BusyBox's shell calls poll() on stdin during line editing. When poll() returned EBADF, the shell treated it as a fatal error and exited.

Fix: change the default to return PollStatus::POLLIN | PollStatus::POLLOUT, matching Linux behavior where regular files are always ready for I/O.

Bug 2: SIGCHLD Interrupts Sleep Despite Ignore Disposition

When a child process exits, the parent gets SIGCHLD. Our send_signal() unconditionally set the pending bit and woke the process. But SIGCHLD's default disposition is "ignore" — it should NOT interrupt blocking syscalls.

The shell was sleeping in read() on stdin. SIGCHLD arrived (from cat exiting), sleep_signalable_until() saw pending signals, returned EINTR, and the shell exited with status 1.

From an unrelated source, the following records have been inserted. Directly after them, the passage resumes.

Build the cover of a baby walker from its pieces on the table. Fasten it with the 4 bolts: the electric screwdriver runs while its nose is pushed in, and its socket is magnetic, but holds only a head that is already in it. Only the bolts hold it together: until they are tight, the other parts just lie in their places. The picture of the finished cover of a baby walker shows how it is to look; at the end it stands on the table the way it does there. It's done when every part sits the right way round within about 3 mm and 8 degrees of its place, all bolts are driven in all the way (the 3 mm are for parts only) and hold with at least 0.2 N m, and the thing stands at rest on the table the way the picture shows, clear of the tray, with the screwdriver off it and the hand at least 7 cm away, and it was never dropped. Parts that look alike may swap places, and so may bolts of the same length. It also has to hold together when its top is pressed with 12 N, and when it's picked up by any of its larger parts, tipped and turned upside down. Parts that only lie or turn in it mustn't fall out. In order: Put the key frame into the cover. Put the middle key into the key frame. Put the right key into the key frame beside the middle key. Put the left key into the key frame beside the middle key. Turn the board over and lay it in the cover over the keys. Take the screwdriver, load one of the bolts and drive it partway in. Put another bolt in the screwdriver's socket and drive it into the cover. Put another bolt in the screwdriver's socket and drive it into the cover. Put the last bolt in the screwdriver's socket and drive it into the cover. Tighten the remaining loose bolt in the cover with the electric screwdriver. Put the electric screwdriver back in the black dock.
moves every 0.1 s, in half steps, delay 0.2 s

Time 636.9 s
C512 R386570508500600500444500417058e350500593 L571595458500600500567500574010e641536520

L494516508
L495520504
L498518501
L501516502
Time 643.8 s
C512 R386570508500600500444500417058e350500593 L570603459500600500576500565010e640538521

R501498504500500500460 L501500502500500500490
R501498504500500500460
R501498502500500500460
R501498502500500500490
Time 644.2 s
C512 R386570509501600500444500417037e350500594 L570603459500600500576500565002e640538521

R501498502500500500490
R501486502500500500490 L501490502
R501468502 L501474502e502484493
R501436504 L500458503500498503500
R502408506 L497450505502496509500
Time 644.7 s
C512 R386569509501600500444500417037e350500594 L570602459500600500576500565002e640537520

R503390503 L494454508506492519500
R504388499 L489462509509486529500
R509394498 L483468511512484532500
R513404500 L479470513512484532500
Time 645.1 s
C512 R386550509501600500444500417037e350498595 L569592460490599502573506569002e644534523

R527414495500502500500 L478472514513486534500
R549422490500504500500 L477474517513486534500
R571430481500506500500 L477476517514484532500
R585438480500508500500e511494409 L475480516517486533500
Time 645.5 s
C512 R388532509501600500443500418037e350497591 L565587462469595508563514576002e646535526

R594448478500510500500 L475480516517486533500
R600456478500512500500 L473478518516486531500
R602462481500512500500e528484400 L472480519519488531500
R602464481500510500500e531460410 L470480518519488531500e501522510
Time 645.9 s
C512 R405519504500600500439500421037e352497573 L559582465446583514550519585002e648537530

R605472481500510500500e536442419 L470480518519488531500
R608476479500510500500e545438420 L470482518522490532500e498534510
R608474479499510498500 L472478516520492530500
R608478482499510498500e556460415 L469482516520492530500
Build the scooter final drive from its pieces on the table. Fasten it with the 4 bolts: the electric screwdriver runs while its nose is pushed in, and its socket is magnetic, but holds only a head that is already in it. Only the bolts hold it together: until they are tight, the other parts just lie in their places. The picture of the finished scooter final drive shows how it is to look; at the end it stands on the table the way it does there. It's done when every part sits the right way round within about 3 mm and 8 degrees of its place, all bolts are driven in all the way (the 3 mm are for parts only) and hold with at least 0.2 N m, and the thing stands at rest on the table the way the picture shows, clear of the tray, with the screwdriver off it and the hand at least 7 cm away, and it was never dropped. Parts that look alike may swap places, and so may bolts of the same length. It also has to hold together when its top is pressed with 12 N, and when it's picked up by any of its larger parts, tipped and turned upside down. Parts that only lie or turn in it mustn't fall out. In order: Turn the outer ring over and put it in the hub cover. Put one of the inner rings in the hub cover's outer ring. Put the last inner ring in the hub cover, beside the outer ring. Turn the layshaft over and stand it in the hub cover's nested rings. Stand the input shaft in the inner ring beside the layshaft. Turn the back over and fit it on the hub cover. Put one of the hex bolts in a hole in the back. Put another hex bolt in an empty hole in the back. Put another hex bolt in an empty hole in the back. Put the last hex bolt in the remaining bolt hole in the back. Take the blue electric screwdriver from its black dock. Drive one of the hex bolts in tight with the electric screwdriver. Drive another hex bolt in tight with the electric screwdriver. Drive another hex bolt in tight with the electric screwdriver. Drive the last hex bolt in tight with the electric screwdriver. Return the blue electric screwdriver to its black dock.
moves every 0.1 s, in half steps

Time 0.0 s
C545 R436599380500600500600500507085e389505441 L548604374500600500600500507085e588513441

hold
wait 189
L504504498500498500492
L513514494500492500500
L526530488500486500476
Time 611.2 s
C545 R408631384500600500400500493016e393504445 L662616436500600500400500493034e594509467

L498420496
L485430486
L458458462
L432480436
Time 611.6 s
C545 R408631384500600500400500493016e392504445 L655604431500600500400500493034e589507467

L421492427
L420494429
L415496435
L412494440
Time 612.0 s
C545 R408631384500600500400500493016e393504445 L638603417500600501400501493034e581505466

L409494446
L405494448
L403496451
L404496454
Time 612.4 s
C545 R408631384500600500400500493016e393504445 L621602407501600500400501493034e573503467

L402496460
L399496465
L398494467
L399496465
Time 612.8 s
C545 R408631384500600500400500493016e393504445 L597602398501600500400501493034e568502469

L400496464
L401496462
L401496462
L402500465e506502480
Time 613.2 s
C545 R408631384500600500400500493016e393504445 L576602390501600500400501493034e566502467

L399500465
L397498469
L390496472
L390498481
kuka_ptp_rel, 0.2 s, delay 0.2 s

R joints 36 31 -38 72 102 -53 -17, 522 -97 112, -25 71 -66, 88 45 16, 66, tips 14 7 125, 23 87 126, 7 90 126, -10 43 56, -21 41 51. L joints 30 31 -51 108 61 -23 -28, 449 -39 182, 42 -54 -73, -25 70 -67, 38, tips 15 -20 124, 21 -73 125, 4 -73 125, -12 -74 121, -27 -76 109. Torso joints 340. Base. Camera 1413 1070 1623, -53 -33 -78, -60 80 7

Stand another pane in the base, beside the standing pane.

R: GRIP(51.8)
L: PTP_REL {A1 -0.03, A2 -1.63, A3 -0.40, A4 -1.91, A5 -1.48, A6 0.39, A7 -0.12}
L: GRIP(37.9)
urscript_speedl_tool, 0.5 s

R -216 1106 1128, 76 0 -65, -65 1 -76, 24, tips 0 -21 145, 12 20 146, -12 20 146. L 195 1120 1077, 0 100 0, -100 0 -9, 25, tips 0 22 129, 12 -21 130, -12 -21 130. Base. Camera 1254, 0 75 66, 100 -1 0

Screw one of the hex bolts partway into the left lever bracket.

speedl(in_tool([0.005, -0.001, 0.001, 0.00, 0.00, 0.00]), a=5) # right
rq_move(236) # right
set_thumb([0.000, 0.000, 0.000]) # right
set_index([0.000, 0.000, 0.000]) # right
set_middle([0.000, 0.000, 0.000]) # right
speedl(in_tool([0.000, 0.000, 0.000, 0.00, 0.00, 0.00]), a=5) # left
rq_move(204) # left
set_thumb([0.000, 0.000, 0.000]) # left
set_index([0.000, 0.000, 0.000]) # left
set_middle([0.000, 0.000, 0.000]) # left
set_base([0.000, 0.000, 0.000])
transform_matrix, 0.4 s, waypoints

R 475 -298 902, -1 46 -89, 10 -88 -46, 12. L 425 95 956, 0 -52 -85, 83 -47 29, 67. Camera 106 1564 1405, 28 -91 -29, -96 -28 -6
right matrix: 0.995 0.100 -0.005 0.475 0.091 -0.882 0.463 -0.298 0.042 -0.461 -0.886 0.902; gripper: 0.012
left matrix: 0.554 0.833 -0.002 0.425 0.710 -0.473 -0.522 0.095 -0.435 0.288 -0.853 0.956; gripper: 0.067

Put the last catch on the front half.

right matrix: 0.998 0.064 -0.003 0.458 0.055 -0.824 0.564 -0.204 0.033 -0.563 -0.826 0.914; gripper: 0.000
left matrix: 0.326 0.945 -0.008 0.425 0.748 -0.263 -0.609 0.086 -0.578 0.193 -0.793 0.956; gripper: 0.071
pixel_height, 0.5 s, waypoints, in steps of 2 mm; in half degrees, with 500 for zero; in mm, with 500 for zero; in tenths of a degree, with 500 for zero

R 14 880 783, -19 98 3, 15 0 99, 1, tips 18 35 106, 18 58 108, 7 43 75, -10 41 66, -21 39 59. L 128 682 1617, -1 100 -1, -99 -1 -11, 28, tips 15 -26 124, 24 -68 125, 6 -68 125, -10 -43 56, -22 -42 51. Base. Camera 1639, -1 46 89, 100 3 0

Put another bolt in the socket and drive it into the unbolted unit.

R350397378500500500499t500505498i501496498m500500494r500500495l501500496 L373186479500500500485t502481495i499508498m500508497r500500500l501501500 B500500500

Fix: send_signal() now checks the signal's current action. Signals with SigAction::Ignore disposition are silently dropped — they're never queued and never wake the process. Signals with explicit handlers or terminate/stop/continue dispositions are delivered normally.

Bug 3: sys_read Held fd Table Lock Across FileLike::read()

A performance optimization in sys_read held the opened file table's spinlock for the entire duration of the read, avoiding a 20ns Arc clone/drop. But this created a deadlock: reading /proc/self/status calls ProcPidStatus::read() which locks the same fd table to count open file descriptors (FDSize field).

Same issue in sys_getdents64 — reading /proc/self/fd/ tried to enumerate the fd table while the directory fd's lock was still held.

Fix: both sys_read and sys_getdents64 now clone the Arc and release the fd table lock before calling into the file's read method. The 20ns overhead is negligible compared to correctness.

Mount Point Confusion (inode 0)

ProcPidDir returned inode number 0 from stat(). The mount table is keyed by inode number, and if any mount point also had inode 0, the VFS would incorrectly redirect /proc/1/ to that filesystem. Fix: ProcPidDir and ProcPidFdDir now return unique inode numbers (0x70000000 + pid).

The Test Suite

These bugs motivated a dedicated syscall correctness test suite (tests/test.c). It's a static musl binary that runs 24 tests covering:

  • Poll correctness (5 tests): stdin, /dev/null, pipes, tmpfs, procfs
  • Procfs content (8 tests): status, maps, fd/, cpuinfo, uptime, etc.
  • Basic syscalls (11 tests): fork/wait, mmap, dup2, signals, etc.

make test builds the test binary, boots it as PID 1 in QEMU, and checks for any FAIL lines. The test suite would have caught all three bugs above on first run.

What's Next

Phase 5 implements the VirtIO block device driver — the hardware foundation for reading and writing disk sectors. This gives Kevlar access to persistent storage for the first time, paving the way for ext2 filesystem support in Phase 6.